First night. A voice through the wall, low and female. She had filed it as May and moved on without questioning it. But hearing May now, the specific texture of her voice, the way she hit her words, nothing matched. The voice through the wall hadn't been May's.

Second night. A different voice again. She had noticed it was different and still convinced herself it was May because it was easier than the alternative.

Two nights, Sherry thought slowly. Two different voices. Both not May.

She looked up at the ceiling. There, blending almost perfectly with the white, a small dark eye. Camera. She had nearly missed it. She kept her face still and looked back down.

Two girls, she thought. In two nights. The boy I've known for three days.

"So you chose me because of this," May said, quieter now, not done with the conversation, "I knew something was off about you the first time I saw you."

Sherry absorbed that.

"What are you trying to mean?" she asked.

May looked at her, then back at the window. Done talking. Sherry let it go. She had enough to think about.

Then May spoke again, because May was not the kind of person who left things where they were.

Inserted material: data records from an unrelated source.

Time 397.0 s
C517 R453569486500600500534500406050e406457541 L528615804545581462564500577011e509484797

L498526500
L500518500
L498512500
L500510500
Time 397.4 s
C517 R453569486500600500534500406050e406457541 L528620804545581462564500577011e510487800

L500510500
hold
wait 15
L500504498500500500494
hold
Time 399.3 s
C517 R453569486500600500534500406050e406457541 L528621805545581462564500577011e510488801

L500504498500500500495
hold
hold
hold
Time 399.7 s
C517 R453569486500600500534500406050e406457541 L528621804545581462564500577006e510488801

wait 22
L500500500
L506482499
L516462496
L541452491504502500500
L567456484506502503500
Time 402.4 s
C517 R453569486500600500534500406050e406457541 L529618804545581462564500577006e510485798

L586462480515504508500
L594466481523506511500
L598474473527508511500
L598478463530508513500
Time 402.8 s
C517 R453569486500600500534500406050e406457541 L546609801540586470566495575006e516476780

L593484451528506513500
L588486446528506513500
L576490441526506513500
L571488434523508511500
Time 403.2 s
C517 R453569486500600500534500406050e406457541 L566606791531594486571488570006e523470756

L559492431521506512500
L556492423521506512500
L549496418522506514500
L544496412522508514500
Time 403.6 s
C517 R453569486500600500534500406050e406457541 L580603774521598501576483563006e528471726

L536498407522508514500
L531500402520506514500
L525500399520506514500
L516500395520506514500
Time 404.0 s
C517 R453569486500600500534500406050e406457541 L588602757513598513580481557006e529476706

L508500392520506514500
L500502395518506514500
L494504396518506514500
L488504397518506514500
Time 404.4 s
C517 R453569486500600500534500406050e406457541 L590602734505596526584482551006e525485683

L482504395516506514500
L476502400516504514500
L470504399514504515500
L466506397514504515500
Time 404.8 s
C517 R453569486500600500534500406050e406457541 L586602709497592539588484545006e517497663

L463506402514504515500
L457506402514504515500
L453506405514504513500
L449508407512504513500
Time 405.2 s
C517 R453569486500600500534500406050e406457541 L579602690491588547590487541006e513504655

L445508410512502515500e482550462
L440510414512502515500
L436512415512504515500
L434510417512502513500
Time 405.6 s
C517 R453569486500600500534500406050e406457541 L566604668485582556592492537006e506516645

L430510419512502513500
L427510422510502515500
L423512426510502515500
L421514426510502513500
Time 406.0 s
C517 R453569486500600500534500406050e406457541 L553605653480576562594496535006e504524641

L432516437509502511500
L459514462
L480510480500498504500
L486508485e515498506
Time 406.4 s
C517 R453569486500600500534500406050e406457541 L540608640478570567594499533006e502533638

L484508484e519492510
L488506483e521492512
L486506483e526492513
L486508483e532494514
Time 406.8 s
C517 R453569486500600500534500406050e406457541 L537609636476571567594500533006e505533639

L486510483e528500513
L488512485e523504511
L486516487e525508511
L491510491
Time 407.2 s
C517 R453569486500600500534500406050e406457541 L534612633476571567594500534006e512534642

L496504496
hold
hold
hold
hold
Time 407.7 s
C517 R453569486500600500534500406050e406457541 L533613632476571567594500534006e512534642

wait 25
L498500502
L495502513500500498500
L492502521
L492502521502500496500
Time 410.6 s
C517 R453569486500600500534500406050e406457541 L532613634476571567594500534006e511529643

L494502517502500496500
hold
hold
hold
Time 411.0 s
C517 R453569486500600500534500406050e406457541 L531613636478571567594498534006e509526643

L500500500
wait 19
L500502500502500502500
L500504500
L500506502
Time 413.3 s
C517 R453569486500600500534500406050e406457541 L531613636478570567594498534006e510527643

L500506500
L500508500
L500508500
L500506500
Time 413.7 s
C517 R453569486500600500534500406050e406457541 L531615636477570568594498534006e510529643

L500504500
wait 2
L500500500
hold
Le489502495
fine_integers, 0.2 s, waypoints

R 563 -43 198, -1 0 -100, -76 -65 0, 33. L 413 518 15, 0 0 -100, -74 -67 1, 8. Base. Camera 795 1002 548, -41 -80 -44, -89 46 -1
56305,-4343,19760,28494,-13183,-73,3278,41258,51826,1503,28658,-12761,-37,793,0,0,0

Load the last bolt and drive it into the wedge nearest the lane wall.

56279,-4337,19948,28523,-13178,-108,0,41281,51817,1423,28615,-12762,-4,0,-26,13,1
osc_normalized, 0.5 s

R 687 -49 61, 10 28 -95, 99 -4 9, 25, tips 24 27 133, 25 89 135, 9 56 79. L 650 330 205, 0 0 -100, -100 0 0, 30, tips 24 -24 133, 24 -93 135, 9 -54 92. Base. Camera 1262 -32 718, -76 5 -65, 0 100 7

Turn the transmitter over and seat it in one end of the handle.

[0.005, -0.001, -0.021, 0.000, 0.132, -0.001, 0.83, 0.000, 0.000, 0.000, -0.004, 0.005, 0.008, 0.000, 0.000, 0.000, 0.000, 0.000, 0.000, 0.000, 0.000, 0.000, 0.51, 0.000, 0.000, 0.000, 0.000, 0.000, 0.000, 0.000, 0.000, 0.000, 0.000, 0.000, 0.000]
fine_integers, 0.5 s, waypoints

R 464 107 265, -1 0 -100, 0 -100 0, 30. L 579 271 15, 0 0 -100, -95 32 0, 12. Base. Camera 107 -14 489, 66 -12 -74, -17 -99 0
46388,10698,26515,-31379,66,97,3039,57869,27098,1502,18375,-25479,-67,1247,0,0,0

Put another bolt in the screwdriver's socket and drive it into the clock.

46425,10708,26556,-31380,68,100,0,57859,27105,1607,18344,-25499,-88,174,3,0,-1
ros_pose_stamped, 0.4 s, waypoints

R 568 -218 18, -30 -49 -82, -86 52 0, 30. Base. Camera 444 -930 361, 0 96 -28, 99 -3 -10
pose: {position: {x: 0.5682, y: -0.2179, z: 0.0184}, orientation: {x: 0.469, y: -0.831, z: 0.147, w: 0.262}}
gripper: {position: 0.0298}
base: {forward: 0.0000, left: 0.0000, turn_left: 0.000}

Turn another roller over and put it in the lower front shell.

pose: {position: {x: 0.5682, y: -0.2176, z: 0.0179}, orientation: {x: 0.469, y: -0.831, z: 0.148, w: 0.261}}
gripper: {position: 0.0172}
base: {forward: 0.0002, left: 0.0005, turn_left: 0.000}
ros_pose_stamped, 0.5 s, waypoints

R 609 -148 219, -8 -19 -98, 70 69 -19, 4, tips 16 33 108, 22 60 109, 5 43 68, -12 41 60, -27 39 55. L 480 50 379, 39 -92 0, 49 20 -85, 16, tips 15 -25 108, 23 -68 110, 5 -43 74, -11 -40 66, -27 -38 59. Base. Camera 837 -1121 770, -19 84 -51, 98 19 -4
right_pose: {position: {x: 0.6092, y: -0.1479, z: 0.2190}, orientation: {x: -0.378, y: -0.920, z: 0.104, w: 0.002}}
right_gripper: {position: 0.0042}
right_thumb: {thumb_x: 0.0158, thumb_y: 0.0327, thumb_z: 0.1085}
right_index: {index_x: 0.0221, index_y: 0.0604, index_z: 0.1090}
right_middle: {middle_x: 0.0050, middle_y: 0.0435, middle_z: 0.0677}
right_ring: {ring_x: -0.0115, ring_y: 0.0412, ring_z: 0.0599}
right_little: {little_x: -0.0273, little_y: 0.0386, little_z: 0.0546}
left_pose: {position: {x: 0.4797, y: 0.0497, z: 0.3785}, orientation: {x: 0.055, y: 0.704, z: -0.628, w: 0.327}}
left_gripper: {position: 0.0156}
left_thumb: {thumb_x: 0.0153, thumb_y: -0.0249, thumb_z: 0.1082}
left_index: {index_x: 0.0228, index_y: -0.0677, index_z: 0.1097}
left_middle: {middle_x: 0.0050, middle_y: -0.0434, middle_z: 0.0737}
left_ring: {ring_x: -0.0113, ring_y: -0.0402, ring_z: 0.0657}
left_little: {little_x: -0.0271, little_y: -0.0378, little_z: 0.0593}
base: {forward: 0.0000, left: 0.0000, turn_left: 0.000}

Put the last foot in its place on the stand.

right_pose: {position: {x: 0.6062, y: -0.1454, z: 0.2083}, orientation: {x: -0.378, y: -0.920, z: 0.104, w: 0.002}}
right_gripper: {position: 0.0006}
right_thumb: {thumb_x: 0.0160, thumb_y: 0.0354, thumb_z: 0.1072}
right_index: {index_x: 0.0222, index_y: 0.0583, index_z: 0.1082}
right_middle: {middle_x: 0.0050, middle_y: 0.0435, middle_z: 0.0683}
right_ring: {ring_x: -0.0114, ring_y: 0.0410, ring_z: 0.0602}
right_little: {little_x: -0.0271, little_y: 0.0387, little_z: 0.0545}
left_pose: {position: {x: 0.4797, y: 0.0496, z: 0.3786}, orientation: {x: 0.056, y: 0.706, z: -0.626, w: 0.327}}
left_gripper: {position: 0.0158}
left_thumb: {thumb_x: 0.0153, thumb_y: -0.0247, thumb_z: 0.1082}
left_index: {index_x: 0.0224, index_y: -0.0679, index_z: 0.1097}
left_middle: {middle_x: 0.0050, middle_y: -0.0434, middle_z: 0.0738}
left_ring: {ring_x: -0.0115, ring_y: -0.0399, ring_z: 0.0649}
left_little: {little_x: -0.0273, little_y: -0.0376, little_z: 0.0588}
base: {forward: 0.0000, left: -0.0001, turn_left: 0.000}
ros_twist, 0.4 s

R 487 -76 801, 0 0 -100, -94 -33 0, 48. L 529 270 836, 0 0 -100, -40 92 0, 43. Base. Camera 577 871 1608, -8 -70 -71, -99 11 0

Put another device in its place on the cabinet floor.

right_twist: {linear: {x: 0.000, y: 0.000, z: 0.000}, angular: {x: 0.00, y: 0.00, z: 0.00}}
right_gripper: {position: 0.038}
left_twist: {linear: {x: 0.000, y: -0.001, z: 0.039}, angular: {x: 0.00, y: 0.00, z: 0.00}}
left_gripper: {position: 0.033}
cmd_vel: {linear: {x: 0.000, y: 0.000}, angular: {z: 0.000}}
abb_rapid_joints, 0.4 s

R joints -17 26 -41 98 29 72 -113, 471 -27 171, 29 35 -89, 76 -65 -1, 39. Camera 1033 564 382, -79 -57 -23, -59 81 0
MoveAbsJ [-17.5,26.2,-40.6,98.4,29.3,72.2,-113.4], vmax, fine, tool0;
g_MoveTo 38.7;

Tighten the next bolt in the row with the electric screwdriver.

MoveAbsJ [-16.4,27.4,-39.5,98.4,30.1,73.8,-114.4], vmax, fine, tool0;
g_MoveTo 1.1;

"Tonight," she said, with the energy of someone who had decided to make a point, "I'm actually going to sleep with your not-boyfriend. Just so you can stop imagining it and deal with the real thing."

Sherry looked at her. She had no response. No move. Nothing. She looked at the timer. Thirty two minutes remaining.

When does this end, she thought. When does this specific minute of my life become a different minute.

The projection outside shifted, the fake peaceful world rearranging itself, and Sherry sat in the white room and quietly accepted that the boy from the plain was a mystery she had significantly underestimated.

The timer kept ticking. Twenty-nine minutes left. Neither of them spoke.

Somewhere else in a white room, the same white walls, the same floor, the same ceiling, the same camera watching from the corner, sat Abram Nadez and Daphne.